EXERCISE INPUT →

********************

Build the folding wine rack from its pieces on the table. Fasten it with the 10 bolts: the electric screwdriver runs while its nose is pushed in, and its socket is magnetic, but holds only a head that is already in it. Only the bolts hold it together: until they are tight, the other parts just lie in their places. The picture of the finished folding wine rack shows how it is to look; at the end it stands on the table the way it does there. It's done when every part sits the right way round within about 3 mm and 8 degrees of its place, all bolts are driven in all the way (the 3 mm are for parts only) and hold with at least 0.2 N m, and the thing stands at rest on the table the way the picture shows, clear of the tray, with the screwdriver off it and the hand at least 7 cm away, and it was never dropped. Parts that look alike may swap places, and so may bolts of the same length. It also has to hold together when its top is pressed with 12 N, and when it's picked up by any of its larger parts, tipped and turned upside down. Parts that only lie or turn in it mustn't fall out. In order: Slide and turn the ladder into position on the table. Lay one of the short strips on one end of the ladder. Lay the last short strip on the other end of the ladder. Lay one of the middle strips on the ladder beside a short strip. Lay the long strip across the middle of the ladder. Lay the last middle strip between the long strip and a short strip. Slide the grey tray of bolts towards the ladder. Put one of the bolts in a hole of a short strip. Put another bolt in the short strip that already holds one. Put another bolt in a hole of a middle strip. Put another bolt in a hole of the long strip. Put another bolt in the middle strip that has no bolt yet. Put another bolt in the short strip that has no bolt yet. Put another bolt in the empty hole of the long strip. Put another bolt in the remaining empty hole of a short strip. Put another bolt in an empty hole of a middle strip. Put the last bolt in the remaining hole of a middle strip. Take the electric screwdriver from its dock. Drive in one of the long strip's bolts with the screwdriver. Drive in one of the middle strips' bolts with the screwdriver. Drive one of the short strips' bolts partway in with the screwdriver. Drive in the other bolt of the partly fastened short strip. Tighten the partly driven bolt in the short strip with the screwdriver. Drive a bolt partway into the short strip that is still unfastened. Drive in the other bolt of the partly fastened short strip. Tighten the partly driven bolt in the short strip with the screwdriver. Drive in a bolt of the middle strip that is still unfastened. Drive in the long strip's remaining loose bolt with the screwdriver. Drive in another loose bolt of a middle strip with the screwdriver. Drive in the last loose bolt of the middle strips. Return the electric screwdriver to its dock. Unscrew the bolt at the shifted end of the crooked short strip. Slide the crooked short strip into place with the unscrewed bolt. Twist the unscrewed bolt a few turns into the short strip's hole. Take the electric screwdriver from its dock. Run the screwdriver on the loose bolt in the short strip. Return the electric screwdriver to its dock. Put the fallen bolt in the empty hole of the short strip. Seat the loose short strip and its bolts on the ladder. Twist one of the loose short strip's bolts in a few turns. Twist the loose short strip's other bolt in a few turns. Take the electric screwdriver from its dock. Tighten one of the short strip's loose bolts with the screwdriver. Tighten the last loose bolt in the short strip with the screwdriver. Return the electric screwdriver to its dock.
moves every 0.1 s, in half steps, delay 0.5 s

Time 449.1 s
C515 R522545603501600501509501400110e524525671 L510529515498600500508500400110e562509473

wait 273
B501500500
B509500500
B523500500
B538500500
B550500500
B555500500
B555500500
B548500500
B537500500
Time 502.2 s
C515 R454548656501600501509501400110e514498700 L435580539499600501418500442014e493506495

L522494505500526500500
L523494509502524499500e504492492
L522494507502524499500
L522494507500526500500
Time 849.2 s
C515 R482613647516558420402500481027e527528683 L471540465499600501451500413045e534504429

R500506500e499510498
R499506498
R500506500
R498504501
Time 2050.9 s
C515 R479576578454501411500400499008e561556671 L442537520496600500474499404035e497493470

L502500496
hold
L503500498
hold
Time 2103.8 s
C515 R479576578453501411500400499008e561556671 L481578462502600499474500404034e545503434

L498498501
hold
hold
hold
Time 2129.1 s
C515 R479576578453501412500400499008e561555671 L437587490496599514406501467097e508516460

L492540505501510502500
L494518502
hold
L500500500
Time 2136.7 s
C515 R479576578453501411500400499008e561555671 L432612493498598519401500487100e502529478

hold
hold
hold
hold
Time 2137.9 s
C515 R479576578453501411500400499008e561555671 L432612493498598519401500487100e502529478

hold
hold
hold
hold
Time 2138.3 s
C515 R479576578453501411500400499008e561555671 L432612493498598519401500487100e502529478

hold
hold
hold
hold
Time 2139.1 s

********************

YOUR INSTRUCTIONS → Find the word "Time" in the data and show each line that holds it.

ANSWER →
Time 449.1 s
Time 502.2 s
Time 849.2 s
Time 2050.9 s
Time 2103.8 s
Time 2129.1 s
Time 2136.7 s
Time 2137.9 s
Time 2138.3 s
Time 2139.1 s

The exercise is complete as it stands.